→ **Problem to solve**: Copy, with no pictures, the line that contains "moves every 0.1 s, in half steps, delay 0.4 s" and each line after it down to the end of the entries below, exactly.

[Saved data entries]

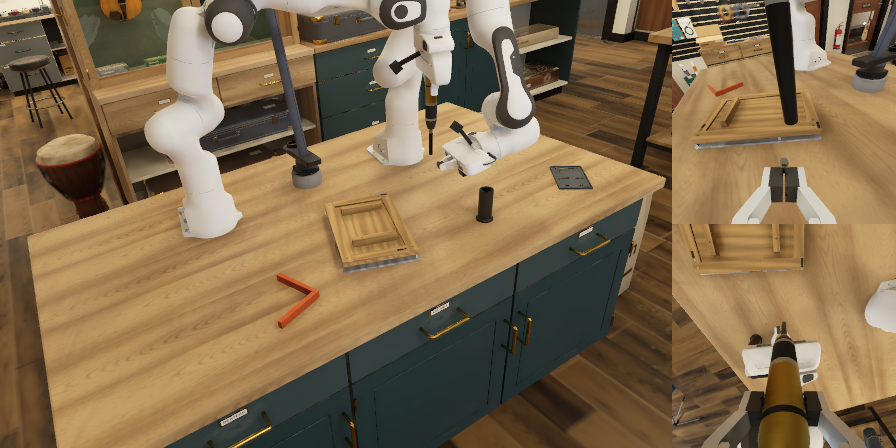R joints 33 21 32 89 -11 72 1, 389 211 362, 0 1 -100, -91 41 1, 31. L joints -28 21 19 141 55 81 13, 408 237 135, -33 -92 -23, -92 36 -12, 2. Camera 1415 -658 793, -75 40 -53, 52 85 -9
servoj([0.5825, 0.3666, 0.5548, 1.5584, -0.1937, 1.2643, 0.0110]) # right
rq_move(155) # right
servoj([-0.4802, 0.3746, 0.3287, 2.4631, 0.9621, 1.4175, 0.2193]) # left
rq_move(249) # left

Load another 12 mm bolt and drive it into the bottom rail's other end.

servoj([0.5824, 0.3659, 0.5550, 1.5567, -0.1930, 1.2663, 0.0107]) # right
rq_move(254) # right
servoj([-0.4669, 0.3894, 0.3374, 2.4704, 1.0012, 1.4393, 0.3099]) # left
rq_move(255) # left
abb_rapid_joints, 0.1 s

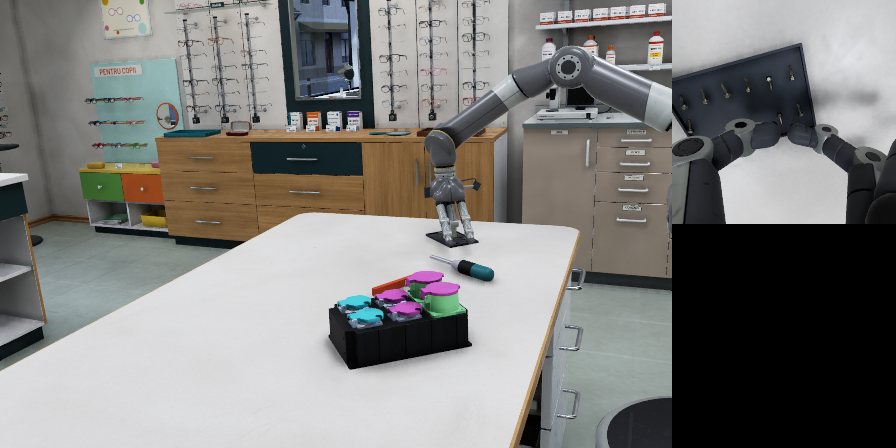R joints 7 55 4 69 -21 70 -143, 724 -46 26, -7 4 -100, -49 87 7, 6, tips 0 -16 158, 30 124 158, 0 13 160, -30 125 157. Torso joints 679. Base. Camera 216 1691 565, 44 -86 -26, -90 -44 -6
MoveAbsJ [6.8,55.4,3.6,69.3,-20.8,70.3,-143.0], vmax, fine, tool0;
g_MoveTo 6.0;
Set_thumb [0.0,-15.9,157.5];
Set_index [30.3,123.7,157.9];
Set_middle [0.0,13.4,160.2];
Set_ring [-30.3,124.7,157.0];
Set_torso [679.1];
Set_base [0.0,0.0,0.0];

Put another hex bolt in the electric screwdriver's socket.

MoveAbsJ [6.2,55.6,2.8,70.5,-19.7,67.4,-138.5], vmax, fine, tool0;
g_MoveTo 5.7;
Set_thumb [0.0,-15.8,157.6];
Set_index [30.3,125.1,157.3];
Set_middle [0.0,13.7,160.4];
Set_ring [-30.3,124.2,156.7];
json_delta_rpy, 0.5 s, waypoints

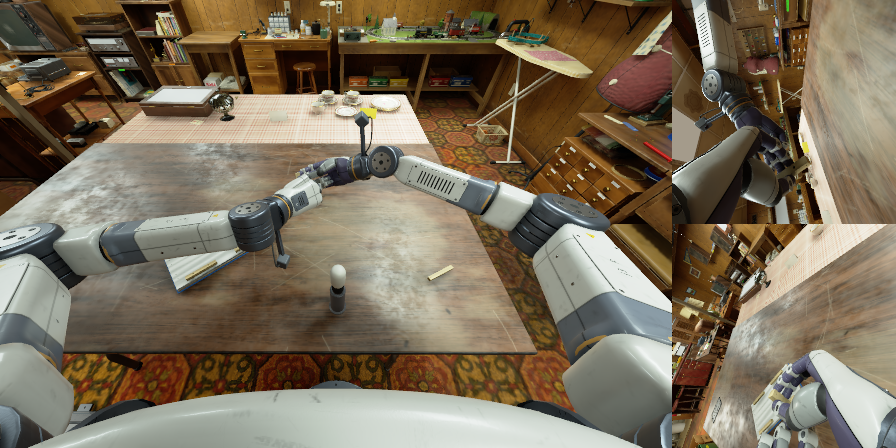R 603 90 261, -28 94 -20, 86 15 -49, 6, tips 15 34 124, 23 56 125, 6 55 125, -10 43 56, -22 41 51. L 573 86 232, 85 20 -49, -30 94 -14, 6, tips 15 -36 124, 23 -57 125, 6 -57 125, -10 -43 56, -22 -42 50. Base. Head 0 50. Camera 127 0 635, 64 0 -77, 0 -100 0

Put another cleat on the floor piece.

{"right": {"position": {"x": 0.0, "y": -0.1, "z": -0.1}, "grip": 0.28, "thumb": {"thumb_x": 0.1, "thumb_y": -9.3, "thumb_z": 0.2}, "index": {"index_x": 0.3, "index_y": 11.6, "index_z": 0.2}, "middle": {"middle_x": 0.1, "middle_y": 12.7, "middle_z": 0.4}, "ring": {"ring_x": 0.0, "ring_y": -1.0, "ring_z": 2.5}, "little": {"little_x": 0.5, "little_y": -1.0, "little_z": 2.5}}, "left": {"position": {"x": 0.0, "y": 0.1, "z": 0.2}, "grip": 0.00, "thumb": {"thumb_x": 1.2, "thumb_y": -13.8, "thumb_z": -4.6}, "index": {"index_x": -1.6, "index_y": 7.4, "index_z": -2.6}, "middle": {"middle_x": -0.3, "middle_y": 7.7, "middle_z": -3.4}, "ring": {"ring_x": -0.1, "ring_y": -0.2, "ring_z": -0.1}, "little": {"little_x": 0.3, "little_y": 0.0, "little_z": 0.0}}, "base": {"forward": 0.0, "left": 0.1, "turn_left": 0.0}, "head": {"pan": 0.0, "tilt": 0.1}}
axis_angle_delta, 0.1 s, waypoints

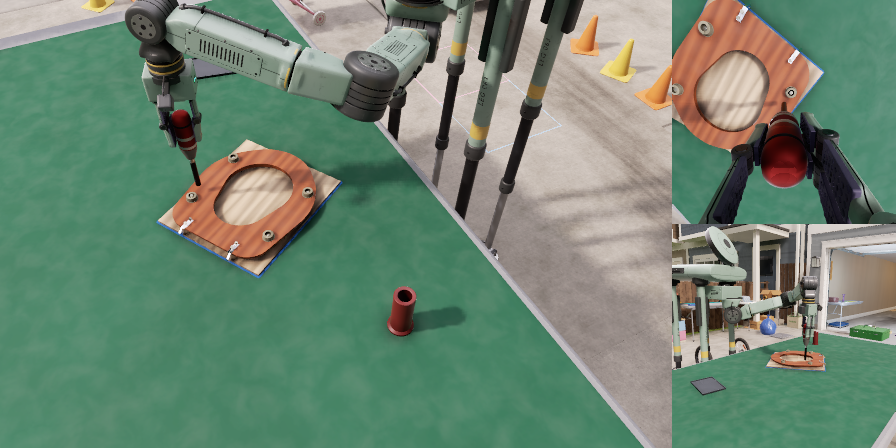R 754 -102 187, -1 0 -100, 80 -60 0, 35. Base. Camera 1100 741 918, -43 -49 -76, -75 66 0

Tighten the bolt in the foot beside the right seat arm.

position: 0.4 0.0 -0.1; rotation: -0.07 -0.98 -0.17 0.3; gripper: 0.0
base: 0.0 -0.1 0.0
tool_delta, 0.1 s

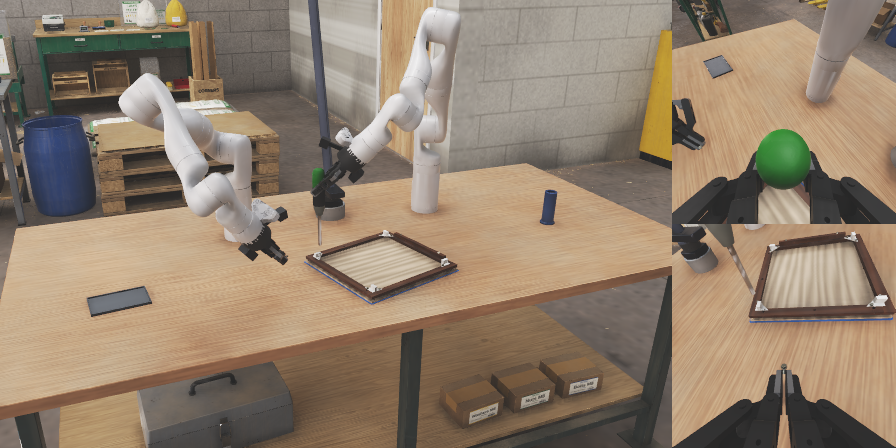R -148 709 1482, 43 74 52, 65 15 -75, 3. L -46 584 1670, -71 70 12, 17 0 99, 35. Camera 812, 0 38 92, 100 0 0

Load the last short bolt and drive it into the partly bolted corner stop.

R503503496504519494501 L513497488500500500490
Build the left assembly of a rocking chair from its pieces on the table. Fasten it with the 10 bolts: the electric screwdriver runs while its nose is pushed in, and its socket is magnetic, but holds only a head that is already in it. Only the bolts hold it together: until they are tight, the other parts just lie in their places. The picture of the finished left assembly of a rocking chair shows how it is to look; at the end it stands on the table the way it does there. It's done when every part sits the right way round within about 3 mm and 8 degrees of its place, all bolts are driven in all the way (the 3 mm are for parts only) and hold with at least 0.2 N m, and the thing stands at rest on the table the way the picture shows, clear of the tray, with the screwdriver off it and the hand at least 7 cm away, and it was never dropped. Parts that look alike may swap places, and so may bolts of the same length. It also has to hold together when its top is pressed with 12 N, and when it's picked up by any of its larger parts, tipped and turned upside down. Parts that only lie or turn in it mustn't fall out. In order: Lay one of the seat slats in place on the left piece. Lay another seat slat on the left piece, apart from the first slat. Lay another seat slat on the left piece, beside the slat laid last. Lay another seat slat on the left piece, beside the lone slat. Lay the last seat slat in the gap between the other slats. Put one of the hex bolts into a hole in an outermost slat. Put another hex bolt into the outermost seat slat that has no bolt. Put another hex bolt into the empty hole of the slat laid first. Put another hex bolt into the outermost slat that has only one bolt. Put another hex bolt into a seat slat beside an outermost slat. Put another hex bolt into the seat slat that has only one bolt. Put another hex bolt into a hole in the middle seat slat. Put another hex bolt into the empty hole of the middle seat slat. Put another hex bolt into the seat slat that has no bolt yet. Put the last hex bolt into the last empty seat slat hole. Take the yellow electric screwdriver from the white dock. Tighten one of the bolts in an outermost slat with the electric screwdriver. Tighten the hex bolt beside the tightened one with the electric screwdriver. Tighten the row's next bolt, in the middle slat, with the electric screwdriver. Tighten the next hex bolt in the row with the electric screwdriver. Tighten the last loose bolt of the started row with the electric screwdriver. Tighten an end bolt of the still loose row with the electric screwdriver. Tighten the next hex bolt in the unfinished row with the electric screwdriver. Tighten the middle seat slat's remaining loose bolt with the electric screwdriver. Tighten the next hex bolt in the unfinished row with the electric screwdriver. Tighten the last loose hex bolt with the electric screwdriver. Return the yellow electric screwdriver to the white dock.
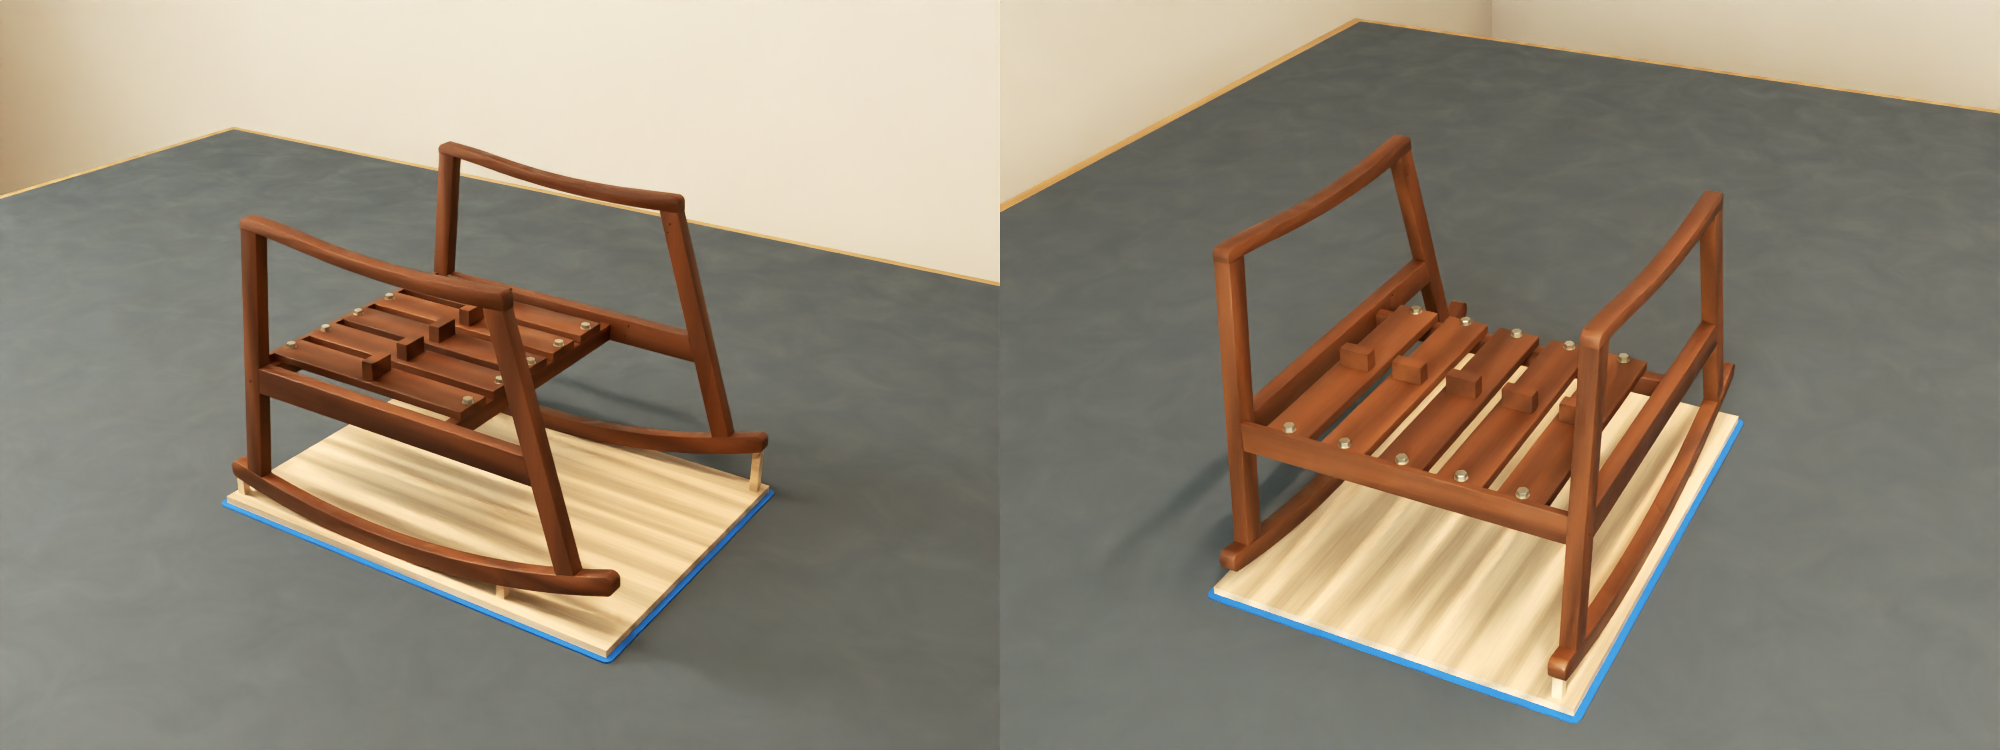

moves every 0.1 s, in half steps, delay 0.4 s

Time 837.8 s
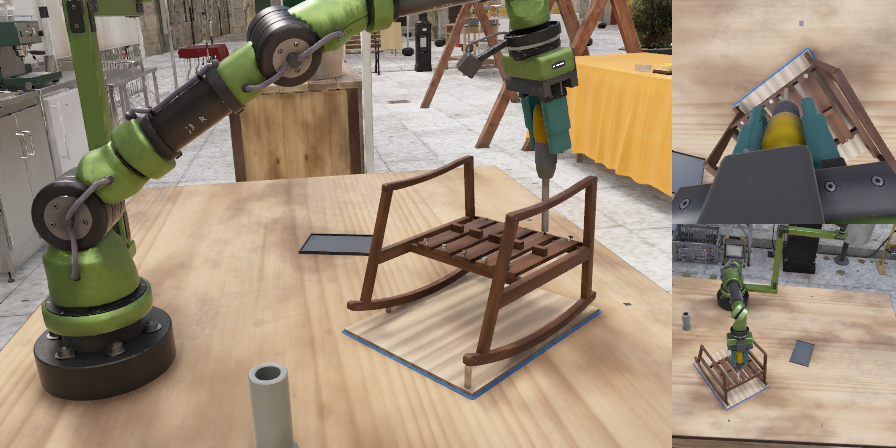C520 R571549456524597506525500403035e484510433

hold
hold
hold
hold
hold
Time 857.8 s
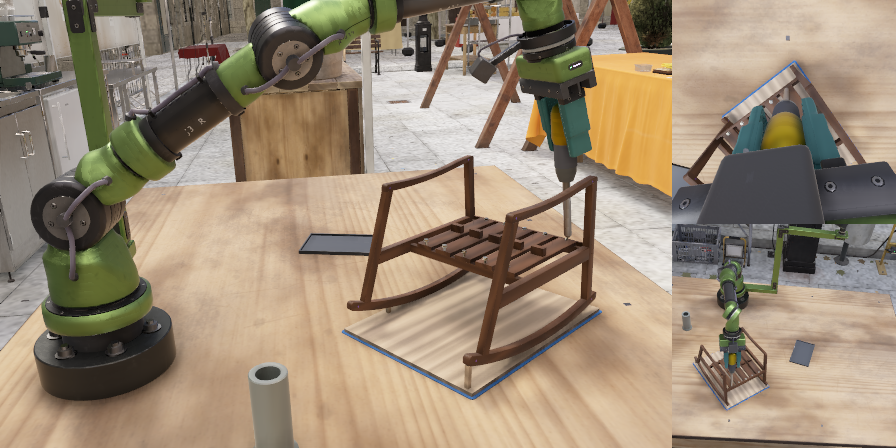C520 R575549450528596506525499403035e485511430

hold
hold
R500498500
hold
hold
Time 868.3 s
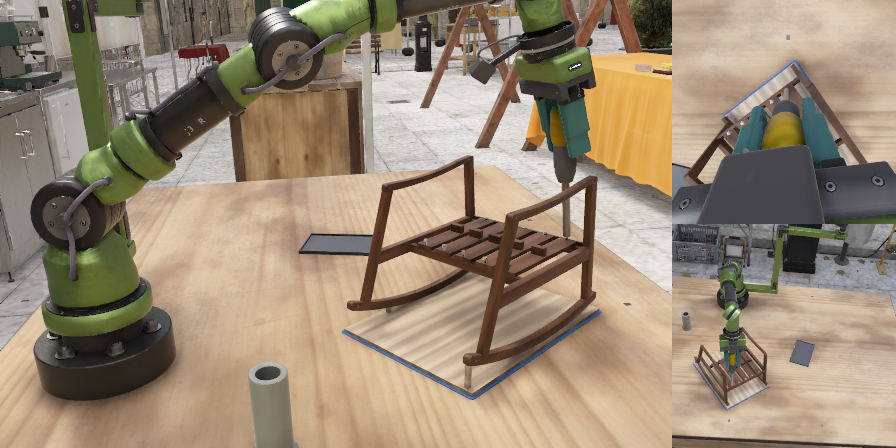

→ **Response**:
moves every 0.1 s, in half steps, delay 0.4 s

Time 837.8 s
C520 R571549456524597506525500403035e484510433

hold
hold
hold
hold
hold
Time 857.8 s
C520 R575549450528596506525499403035e485511430

hold
hold
R500498500
hold
hold
Time 868.3 s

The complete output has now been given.